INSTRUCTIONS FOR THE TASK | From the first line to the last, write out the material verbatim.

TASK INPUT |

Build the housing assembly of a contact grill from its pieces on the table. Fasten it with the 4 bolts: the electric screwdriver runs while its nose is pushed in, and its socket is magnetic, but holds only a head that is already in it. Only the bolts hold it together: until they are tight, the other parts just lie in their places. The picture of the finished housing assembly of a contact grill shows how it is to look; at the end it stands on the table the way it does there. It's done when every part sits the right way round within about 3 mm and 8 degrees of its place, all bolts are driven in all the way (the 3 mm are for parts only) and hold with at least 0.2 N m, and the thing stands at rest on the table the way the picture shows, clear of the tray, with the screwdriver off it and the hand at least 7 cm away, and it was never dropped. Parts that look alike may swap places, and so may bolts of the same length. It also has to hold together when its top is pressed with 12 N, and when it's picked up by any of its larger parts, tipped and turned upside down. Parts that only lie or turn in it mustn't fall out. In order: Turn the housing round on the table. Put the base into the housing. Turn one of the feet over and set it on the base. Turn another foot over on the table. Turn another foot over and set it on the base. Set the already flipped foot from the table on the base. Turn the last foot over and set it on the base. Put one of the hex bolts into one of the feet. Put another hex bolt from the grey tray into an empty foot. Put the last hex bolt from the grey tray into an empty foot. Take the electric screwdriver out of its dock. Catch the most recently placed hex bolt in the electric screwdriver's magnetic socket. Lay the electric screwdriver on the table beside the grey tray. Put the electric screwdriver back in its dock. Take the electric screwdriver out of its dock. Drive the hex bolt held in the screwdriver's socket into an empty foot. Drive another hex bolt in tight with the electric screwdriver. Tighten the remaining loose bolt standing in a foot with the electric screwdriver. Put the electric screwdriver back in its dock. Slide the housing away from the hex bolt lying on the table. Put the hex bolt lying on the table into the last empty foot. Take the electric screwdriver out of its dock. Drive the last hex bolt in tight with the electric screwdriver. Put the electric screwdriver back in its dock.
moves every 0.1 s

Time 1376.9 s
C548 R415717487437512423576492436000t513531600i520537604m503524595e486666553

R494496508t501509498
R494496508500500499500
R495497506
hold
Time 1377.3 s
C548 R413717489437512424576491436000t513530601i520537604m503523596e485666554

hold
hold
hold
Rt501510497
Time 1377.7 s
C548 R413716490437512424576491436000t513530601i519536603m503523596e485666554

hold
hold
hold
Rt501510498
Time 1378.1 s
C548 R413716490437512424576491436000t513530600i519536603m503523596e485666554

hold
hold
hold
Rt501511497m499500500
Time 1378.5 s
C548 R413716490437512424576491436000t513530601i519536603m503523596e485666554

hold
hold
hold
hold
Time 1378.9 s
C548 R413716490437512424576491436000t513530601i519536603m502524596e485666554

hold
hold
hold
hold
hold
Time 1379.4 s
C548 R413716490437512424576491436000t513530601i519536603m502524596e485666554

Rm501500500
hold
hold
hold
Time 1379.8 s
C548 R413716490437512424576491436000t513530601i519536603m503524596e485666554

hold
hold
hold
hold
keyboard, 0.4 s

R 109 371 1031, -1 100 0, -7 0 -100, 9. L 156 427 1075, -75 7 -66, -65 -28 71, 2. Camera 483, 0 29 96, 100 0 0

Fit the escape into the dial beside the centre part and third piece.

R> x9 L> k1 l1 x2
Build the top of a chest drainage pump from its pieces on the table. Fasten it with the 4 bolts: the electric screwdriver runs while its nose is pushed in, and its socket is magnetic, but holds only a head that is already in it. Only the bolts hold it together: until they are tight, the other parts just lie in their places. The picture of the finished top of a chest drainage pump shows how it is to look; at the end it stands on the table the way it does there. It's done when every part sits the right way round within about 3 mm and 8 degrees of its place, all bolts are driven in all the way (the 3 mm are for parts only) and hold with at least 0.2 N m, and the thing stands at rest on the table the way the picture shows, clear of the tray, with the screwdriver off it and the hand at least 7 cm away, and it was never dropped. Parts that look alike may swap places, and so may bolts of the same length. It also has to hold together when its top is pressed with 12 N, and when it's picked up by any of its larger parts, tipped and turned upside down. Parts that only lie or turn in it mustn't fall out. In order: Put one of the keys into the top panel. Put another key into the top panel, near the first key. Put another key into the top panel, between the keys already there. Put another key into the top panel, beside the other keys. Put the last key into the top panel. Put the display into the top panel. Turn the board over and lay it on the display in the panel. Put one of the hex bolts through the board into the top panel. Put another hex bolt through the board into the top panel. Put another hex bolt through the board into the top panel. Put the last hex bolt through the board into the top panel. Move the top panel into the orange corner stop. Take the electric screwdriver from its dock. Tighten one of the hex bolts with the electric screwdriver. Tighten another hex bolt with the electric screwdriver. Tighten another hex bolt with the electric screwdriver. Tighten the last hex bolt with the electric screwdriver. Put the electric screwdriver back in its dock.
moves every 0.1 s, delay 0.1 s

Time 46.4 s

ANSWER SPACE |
Build the housing assembly of a contact grill from its pieces on the table. Fasten it with the 4 bolts: the electric screwdriver runs while its nose is pushed in, and its socket is magnetic, but holds only a head that is already in it. Only the bolts hold it together: until they are tight, the other parts just lie in their places. The picture of the finished housing assembly of a contact grill shows how it is to look; at the end it stands on the table the way it does there. It's done when every part sits the right way round within about 3 mm and 8 degrees of its place, all bolts are driven in all the way (the 3 mm are for parts only) and hold with at least 0.2 N m, and the thing stands at rest on the table the way the picture shows, clear of the tray, with the screwdriver off it and the hand at least 7 cm away, and it was never dropped. Parts that look alike may swap places, and so may bolts of the same length. It also has to hold together when its top is pressed with 12 N, and when it's picked up by any of its larger parts, tipped and turned upside down. Parts that only lie or turn in it mustn't fall out. In order: Turn the housing round on the table. Put the base into the housing. Turn one of the feet over and set it on the base. Turn another foot over on the table. Turn another foot over and set it on the base. Set the already flipped foot from the table on the base. Turn the last foot over and set it on the base. Put one of the hex bolts into one of the feet. Put another hex bolt from the grey tray into an empty foot. Put the last hex bolt from the grey tray into an empty foot. Take the electric screwdriver out of its dock. Catch the most recently placed hex bolt in the electric screwdriver's magnetic socket. Lay the electric screwdriver on the table beside the grey tray. Put the electric screwdriver back in its dock. Take the electric screwdriver out of its dock. Drive the hex bolt held in the screwdriver's socket into an empty foot. Drive another hex bolt in tight with the electric screwdriver. Tighten the remaining loose bolt standing in a foot with the electric screwdriver. Put the electric screwdriver back in its dock. Slide the housing away from the hex bolt lying on the table. Put the hex bolt lying on the table into the last empty foot. Take the electric screwdriver out of its dock. Drive the last hex bolt in tight with the electric screwdriver. Put the electric screwdriver back in its dock.
moves every 0.1 s

Time 1376.9 s
C548 R415717487437512423576492436000t513531600i520537604m503524595e486666553

R494496508t501509498
R494496508500500499500
R495497506
hold
Time 1377.3 s
C548 R413717489437512424576491436000t513530601i520537604m503523596e485666554

hold
hold
hold
Rt501510497
Time 1377.7 s
C548 R413716490437512424576491436000t513530601i519536603m503523596e485666554

hold
hold
hold
Rt501510498
Time 1378.1 s
C548 R413716490437512424576491436000t513530600i519536603m503523596e485666554

hold
hold
hold
Rt501511497m499500500
Time 1378.5 s
C548 R413716490437512424576491436000t513530601i519536603m503523596e485666554

hold
hold
hold
hold
Time 1378.9 s
C548 R413716490437512424576491436000t513530601i519536603m502524596e485666554

hold
hold
hold
hold
hold
Time 1379.4 s
C548 R413716490437512424576491436000t513530601i519536603m502524596e485666554

Rm501500500
hold
hold
hold
Time 1379.8 s
C548 R413716490437512424576491436000t513530601i519536603m503524596e485666554

hold
hold
hold
hold
keyboard, 0.4 s

R 109 371 1031, -1 100 0, -7 0 -100, 9. L 156 427 1075, -75 7 -66, -65 -28 71, 2. Camera 483, 0 29 96, 100 0 0

Fit the escape into the dial beside the centre part and third piece.

R> x9 L> k1 l1 x2
Build the top of a chest drainage pump from its pieces on the table. Fasten it with the 4 bolts: the electric screwdriver runs while its nose is pushed in, and its socket is magnetic, but holds only a head that is already in it. Only the bolts hold it together: until they are tight, the other parts just lie in their places. The picture of the finished top of a chest drainage pump shows how it is to look; at the end it stands on the table the way it does there. It's done when every part sits the right way round within about 3 mm and 8 degrees of its place, all bolts are driven in all the way (the 3 mm are for parts only) and hold with at least 0.2 N m, and the thing stands at rest on the table the way the picture shows, clear of the tray, with the screwdriver off it and the hand at least 7 cm away, and it was never dropped. Parts that look alike may swap places, and so may bolts of the same length. It also has to hold together when its top is pressed with 12 N, and when it's picked up by any of its larger parts, tipped and turned upside down. Parts that only lie or turn in it mustn't fall out. In order: Put one of the keys into the top panel. Put another key into the top panel, near the first key. Put another key into the top panel, between the keys already there. Put another key into the top panel, beside the other keys. Put the last key into the top panel. Put the display into the top panel. Turn the board over and lay it on the display in the panel. Put one of the hex bolts through the board into the top panel. Put another hex bolt through the board into the top panel. Put another hex bolt through the board into the top panel. Put the last hex bolt through the board into the top panel. Move the top panel into the orange corner stop. Take the electric screwdriver from its dock. Tighten one of the hex bolts with the electric screwdriver. Tighten another hex bolt with the electric screwdriver. Tighten another hex bolt with the electric screwdriver. Tighten the last hex bolt with the electric screwdriver. Put the electric screwdriver back in its dock.
moves every 0.1 s, delay 0.1 s

Time 46.4 s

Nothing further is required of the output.